I make a strong appeal for the formation of local committees everywhere; to coöperate with the headquarters staff of the First Aid Department in the formation of classes. I appeal earnestly to physicians in every town in the United States to render their aid. Next to the stricken victim and immediate friends will the kind-hearted doctor appreciate this timely and intelligent help.

I appeal to every employer of labor throughout the country on behalf of this movement. I need not remind him that it is a duty, for his own kind heart will call him with a tender care to the welfare and safety of those whom circumstances and conditions have, for the time being, made his own. Their well-being is his, and protection from the inevitable dangers surrounding them will be his first care. My own convictions assure me that this appeal will be heard and responded to. I have known my country people—their good judgment, good hearts, and generous natures—too well to permit a moment’s doubt.

We have established headquarters for this department at 31 East 17th Street (Union Square), New York City, where all inquiries relative to the Red Cross Emergency Corps and the formation of classes should be addressed to the General Superintendent.

The plan of organization includes the formation of a finance committee, consisting of men of national reputation, who shall have entire charge of the funds of the Red Cross. This course is made necessary by the increased scope of the work contemplated, and also because it is desirable, when one returns, worn and weary, from a field of work, that no question shall arise as to the proper distribution of funds.

I offer no excuse for making this appeal, beyond the vast importance of the work and the strong, ever-present desire to see that work which has been a part of my life grow into a great beneficent institution that shall be worthy of this country and its people; to see the Red Cross a badge of honor and distinction, and to know that the time will come when the active members of the American Red Cross will form the Légion d’Honneur of the United States.

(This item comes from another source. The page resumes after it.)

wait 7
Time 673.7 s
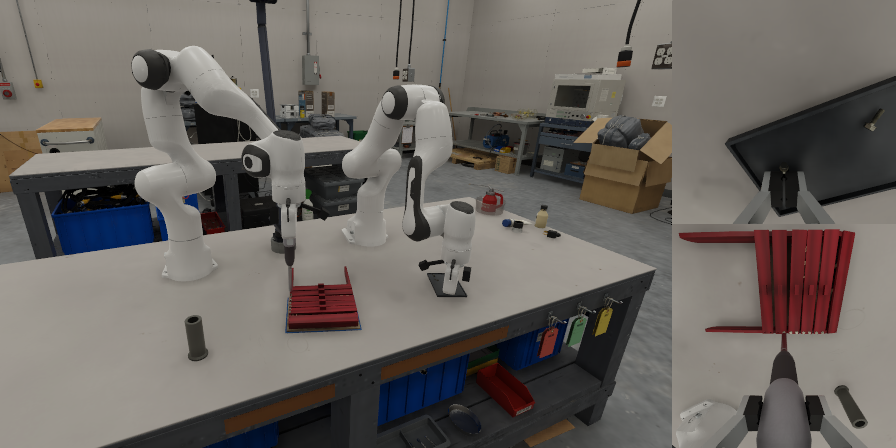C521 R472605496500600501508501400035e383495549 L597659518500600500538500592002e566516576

This peace-time and year-round activity of the Red Cross was a part of Clara Barton’s programme from the first. It was a distinctive feature of the American Red Cross, as she planned it, that its operation should not be limited to the battle-field. Her work in time of great calamity was taken over by European organizations, which in time went beyond the development of the Red Cross in America, and exhibited the full practicability of what she from the outset had believed. When she retired from the Red Cross, she took up this work as a separate activity; and she lived long enough to see the Red Cross, no longer under her direction, taking up a plan which she had long advocated. She made a little smiling comment upon it in her diary, and wished it success.

It would have gratified Clara Barton exceedingly could she have known that during and after the Great World War there would be organized throughout America, under the direction of the American Red Cross, classes for the training of people, especially women, in these and kindred lines of service. It is one more illustration of the wisdom and prevision of Clara Barton.

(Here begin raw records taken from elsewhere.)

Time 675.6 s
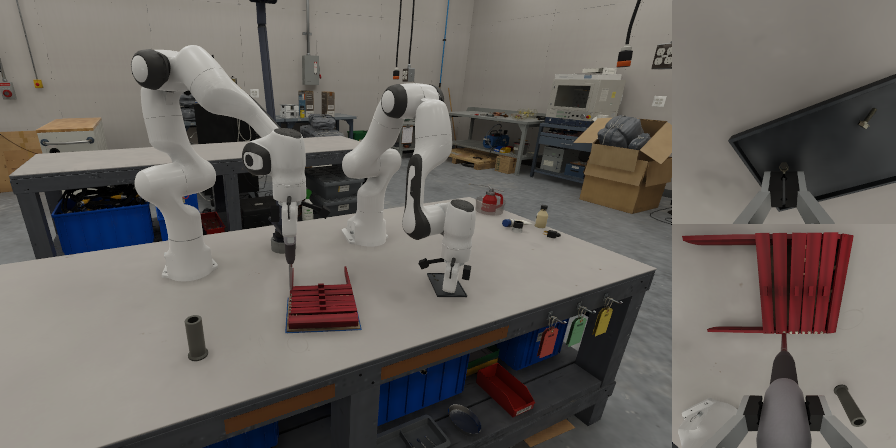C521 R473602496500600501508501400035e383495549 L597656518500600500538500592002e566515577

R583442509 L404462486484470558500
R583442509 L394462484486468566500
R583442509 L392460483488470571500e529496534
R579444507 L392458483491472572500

The years following her retirement found her active in the work of the Woman’s Relief Corps, of which she had long served as national chaplain. She was also a guest of honor at two or more National Grand Army encampments, and was everywhere hailed as the friend of the soldier. During these years she seemed to grow younger rather than older. When she was past eighty-four, a newspaper reporter described her as “a middle-aged woman.”

She made two visits to Chicago in her last years, and the visits did not greatly weary her. The last of these visits was in May, 1910. She was guest at a continuous round of engagements. At the May Festival of the Social Economics Club, she shook hands with nearly two thousand people. She attended a breakfast with eleven hundred guests and shook hands with nearly all of them.

The author of this volume holds this visit in happy memory. It occupied three weeks, one of which Miss Barton spent in the home of her cousin, the author. He accompanied her to a reception given in her honor at Abraham Lincoln Center, and saw her safely on her way to a number of other engagements which she had promised to attend. She met innumerable friends, many of whom called at the house to see her, and she answered scores of letters. She rose very early in the morning and sat at her desk until late at night, and was always calm, strong, and resolute.